After entering SU2 SIF container, please run the 2D airfoil simulation and optimization demos using the following commands:

Type python. In the Python environment, please enter the following commands to run demos:

from midbench.envs import make
Env, Design, Condition = make("Airfoil2d-v0")

# Simulation
designs = Design('./midbench/envs/airfoil/airfoils_pred_cbegan_example.npy').meshgen()
conditions = Condition(**{'mach':0.7,'reynolds':7000000,'lift':0.350})
performances = ['lift', 'drag']

lift, drag = Env.simulate(conditions, designs, performances, './midbench/envs/airfoil/results_simu')

# Optimization
designs = Design('./midbench/envs/airfoil/airfoils_pred_cbegan_example.npy')
conditions = Condition(**{'mach':0.6,'reynolds':8000000,'lift':0.320})
objectives = ['drag', 'ld_ratio', 'airfoil_opt']
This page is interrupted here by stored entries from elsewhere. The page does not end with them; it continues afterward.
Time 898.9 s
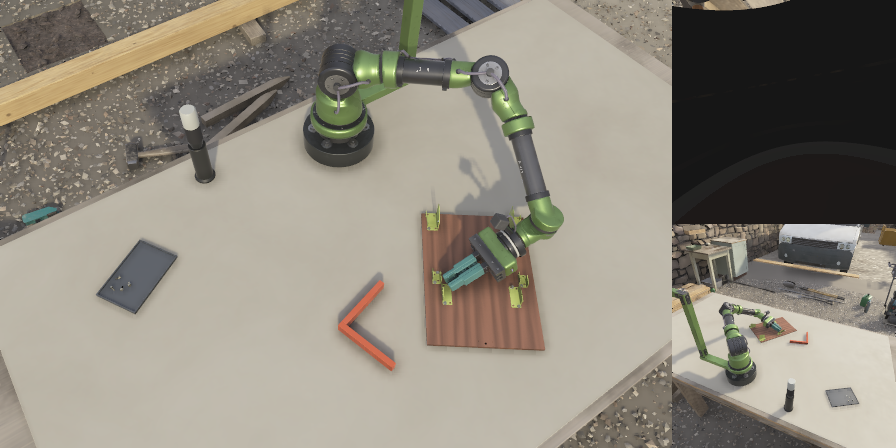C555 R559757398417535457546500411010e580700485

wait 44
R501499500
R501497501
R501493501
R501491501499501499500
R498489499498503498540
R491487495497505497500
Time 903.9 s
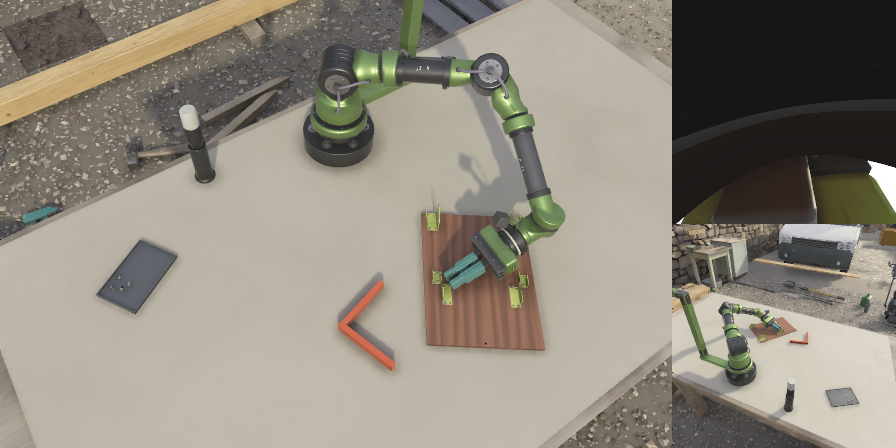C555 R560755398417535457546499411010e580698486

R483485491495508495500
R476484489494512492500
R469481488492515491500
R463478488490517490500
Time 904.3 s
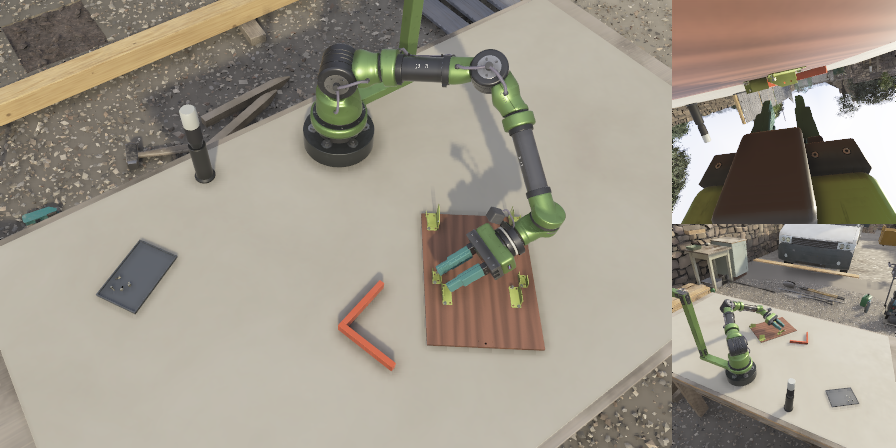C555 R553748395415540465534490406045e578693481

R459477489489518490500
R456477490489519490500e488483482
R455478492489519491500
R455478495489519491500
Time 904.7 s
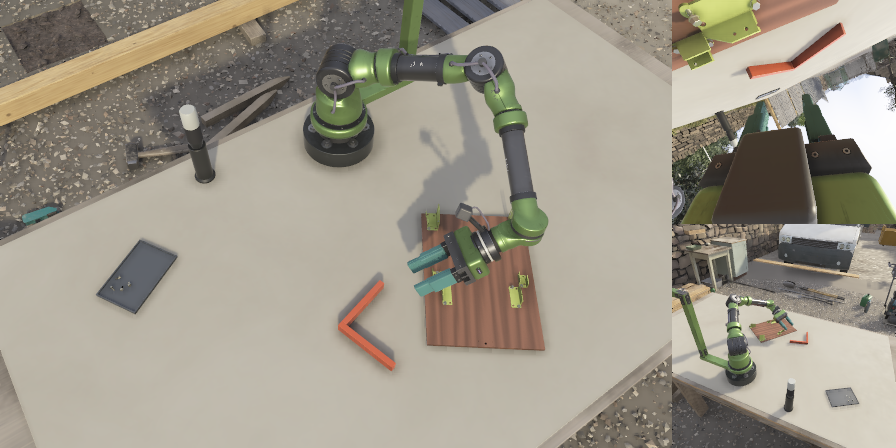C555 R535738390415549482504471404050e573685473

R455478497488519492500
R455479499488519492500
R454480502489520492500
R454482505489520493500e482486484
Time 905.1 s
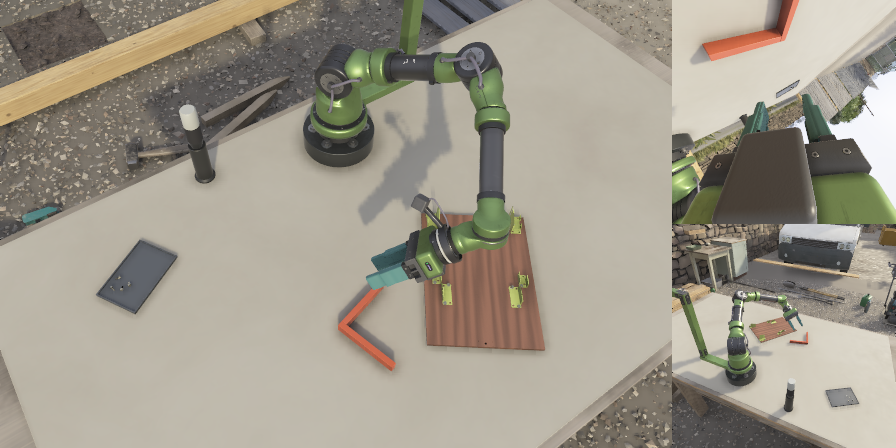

drag, ld_ratio, airfoil_opt = Env.optimize(conditions, designs, objectives, './midbench/envs/airfoil/results_opt')
print(drag, ld_ratio, airfoil_opt)

NOTE: The singuarity container also includes a 2D airfoil mesh generator AirfoilGeometryConverter. The generator will first convert the 2D coordinates of the airfoil curve points into mesh. The SU2 solver then takes the mesh for the follwoing CFD simulation and shape optimization.